Saturday, November 1, 2008

The Aftermath

The week following the food project was probably the week that Mike and I fought the most about the project. At the time, neither of us really knew what the others' post-project plans were. We both knew that the experience had changed and educated us and that we were each going to continue eating local food to some degree....but that degree was unknown.

We should have had a formal debriefing on our exit strategy but we didn't; and our lives are busy, so that discussion fell off the to-do list pretty fast.

And so, on the first day after the project, I was craving an egg sandwich with tomatoes and orange juice for lunch so I went to Harris Teeter and just bought what I needed. Everything I needed was there...all in one store...already collected, prepared and packaged.

My thinking: I knew that we didn't have eggs at home, and that if I wanted local eggs I would have to 1) either wait until the weekend to go to the Ovis Hill farmers market or 2) drive out to the Lucas Street farmer's market where they may or may not have eggs, depending on who was there that day.
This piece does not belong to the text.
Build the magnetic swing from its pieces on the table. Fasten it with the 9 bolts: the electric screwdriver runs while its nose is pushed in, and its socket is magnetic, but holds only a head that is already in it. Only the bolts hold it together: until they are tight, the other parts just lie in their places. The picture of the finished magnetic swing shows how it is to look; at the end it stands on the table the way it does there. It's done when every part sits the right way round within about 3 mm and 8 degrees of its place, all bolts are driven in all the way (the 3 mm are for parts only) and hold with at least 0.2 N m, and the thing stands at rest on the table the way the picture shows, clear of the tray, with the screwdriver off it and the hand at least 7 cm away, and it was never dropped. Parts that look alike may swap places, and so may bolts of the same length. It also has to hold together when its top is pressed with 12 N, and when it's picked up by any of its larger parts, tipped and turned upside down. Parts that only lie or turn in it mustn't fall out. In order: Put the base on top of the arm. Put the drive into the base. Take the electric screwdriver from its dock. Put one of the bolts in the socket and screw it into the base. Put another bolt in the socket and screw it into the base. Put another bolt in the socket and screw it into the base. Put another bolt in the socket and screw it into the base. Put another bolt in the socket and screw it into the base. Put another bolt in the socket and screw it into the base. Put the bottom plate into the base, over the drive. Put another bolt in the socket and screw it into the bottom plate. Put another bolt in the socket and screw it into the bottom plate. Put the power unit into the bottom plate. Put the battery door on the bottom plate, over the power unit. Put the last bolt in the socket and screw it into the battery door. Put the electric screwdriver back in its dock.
And we didn't have bread for my sandwich, which I would have to make personally if I wanted local bread (the process takes 4-6 hours). I knew that we didn't have tomatoes at home either. And orange juice...no way.

So I indulged.

On the one hand, it was a very freeing experience; one that I had been looking forward to....just the simple experience of craving a particular food and having the freedom to walk into a store and buy the needed ingredients right then and there. It's the plague of convenience. We don't even realize how thankful we should be for that luxury. What you want, when you want it, no hassle.

On the other hand, I felt guilty for abandoning the project so quickly. We had worked so hard and I knew that if I just waited until the weekend I could have a completely local egg sandwich with tomatoes (no OJ though). And that if I waited, I'd be supporting Charlie Caldwell and his family rather than some giant unknown, mono-culture, mega-farm that probably doesn't pay its workers a fair days wage.

But the project was over and I had been waiting for a damn year to exercise my freedom of convenience, so I did.

And I caught damn hell for it when I came home. Mike flipped out and we both said terrible things about the others eating habits. Taken out of context the argument would probably sound pretty ridiculous but for us it is and was very serious and real. I lost my appetite and went back to work absolutely livid.

The Aftermath: things are calm now. We have a good mixture of luxury and local. Mike has his coffee and beer. I have yogurt and wine. We still haven't really had the exit strategy talk but recent events have sort of eliminated that need for the time being. I was able to buy a ton of local produce at McBee's Farm recently and Mike, on a fishing trip in the mountains with Matt a couple weekends ago, came home with a bushel of vine ripened tomatoes that they picked. So we have been making/eating totally local minestrone soups, rattetouille, homemade tomato sauce, and a variety of stir-frys. Once all that runs out, then hopefully we'll revisit the issue...and I'll keep you posted.


2 comments:

Ryan said...

Nice job you guys. I've enjoyed reading about it. Impressive!

pluvlaw said...

The parallels between you guys and the Bush administration are shocking. No formal debriefings or exit strategy...Shameful.